Job Market Paper
Healthcare Privatization Effect on Labor Markets: Evidence from Puerto Rico
This paper employs a difference-in-differences framework to estimate the
effects of mandatory managed care restrictions implemented during Puerto
Rico's 1993 healthcare reform. The reform replaced the island's
unrestricted universal healthcare model with a privatized system,
introducing closed provider networks, mandatory gate-keeping
requirements, and capitation-based payment structures that shifted
financial risk to providers. Exploiting the staggered rollout of the
reform across 78 municipalities in five cohorts from 1994 to 2000,
I identify causal effects on healthcare labor markets, patient
utilization patterns, and health outcomes.

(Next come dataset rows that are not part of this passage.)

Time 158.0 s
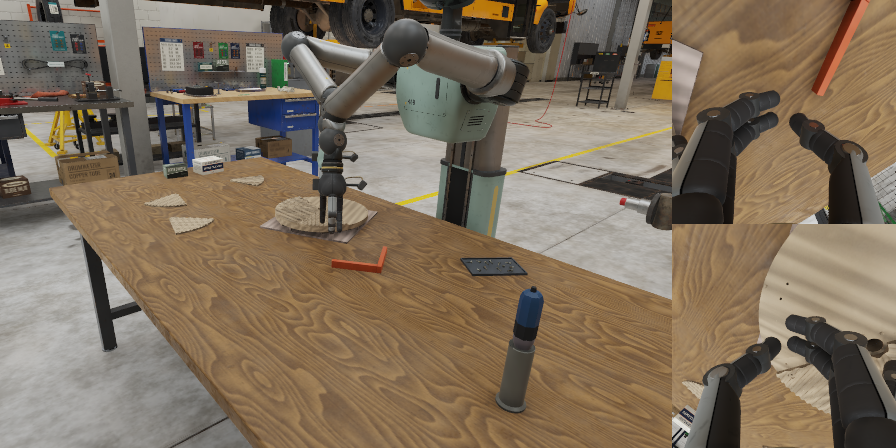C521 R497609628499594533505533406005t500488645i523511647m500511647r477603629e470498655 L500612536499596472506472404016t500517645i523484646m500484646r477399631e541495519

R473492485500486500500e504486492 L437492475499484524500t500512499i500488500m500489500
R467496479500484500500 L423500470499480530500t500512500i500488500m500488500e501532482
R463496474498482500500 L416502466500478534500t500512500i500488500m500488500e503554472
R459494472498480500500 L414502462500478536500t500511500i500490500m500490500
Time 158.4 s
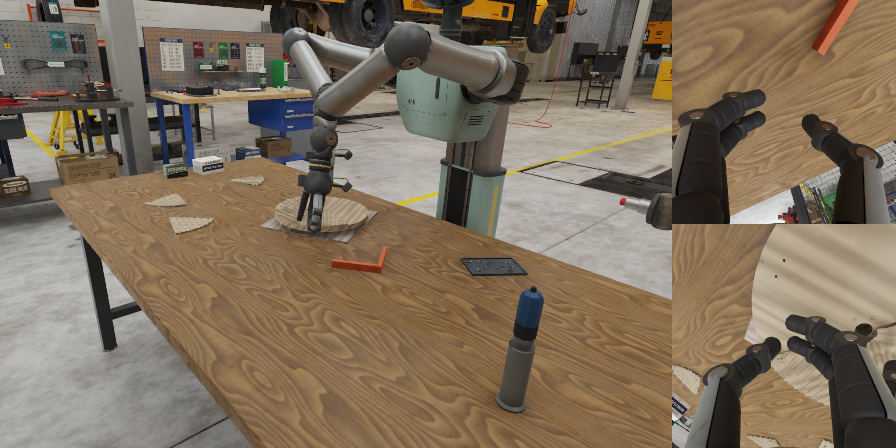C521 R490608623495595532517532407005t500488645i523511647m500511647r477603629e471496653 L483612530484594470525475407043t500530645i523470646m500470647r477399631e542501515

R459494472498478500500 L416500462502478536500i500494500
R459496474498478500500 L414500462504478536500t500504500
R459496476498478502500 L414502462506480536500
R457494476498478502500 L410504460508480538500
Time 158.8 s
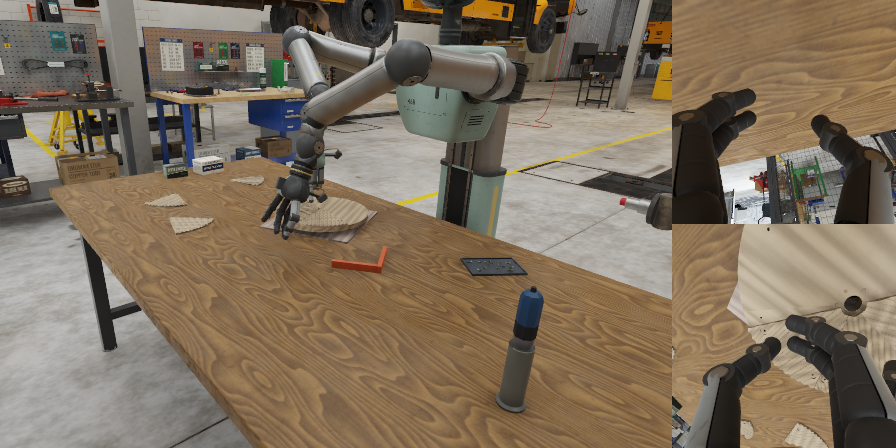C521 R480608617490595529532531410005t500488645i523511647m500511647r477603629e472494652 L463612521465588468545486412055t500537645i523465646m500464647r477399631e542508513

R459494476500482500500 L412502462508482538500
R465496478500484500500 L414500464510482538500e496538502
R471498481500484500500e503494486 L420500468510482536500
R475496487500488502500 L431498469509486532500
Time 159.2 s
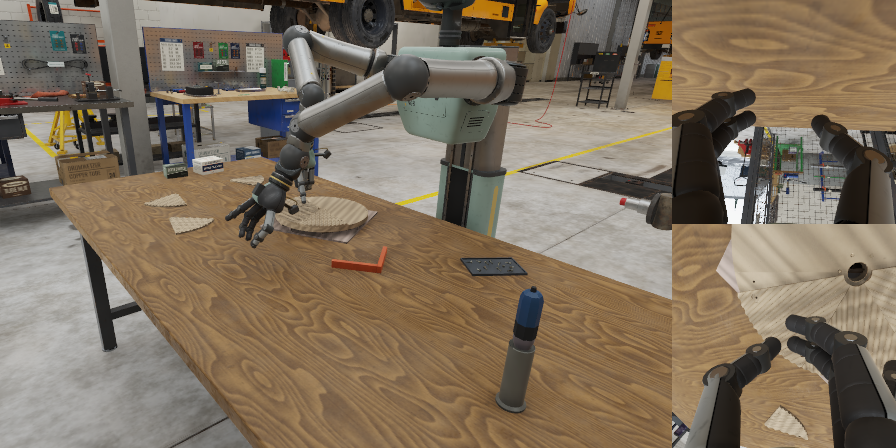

Corporate Tax Incentives Elimination: Evidence from Puerto Rico
This paper fills a gap in the place-based policy literature by examining
the consequences of withdrawing industrial incentives—a question largely
unexplored despite extensive research on policy implementation. The
project exploits the phase-out and elimination of IRS Section 936 in
Puerto Rico, which exempted U.S. corporations from federal taxes on
island profits, as a quasi-experimental shock to identify causal effects
on local labor markets. Using synthetic difference-in-differences, we
estimate the effect of lifting this policy on local labor market outcomes.
Our findings reveal that the phaseout (1996) and eventual elimination
(2006) led to significant manufacturing job losses, with the phaseout
generating an average decrease of approximately 9.2% in manufacturing
employment by 2000 and an average decrease of 28% following elimination
by 2019, relative to a counterfactual in which the policy remained.